Since it is well recorded within my blog and conservative circles that 2 out of 3 co-founders of blm are marxist followers here’s a further example of this:

“Black Lives Matter and Marxism”

“Adapted from a document drafted by Eljee Hawkins and approved by Socialist Alternative’s National Committee, February 2015”

As we can see from these examples. The following may or may not be part of the ideas that the make up blm and it’s ideologies.

However I find that it is likely that has become a hodgepodge of idealism that at least influenced the creation of blm.

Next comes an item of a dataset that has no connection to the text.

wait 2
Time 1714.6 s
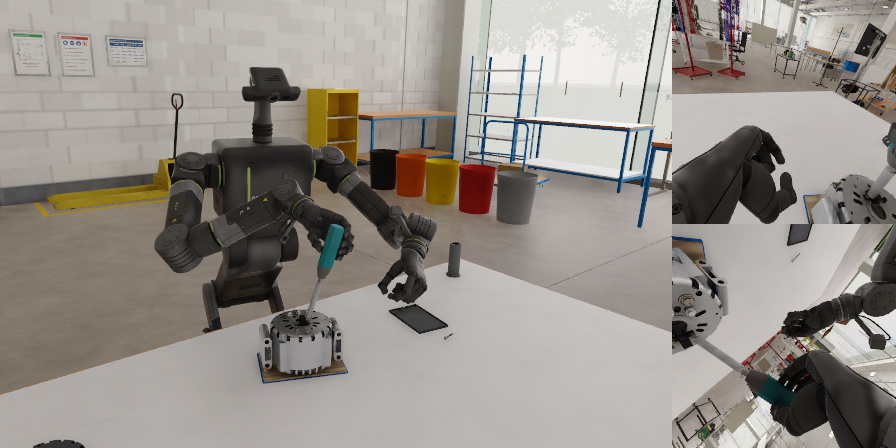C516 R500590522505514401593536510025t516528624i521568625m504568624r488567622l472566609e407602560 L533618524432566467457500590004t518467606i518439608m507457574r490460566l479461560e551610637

I find that the ideas that blm supplies are not in keeping with the very real realities that present themselves.

Police are not racist corporately nor does systemic racism exist in society in the 21st century. The idea that there is a genocide of black / African persons in American cities is also incorrect.

American blacks can and should take care of their own, through hard work, education and growing leadership to provide answers for the many problems their culture and way of life provide. They alone can and should sue the American progressives who keep them enslaved to the democrat party, socialists and other organized political group that keeps them impoverished and under a totalitarian thumb.

Meanwhile all pro black racism should be rejected and refuted within their own community as the pro white / European, kkk racism has been rejected & refuted by individuals such as myself.

For Black lives to truly matter is that they have to understand WE THE PEOPLE have to work together to solve common problems and build a better way of life for everyone involved. Not fall for racist tribalism and similar foolishness.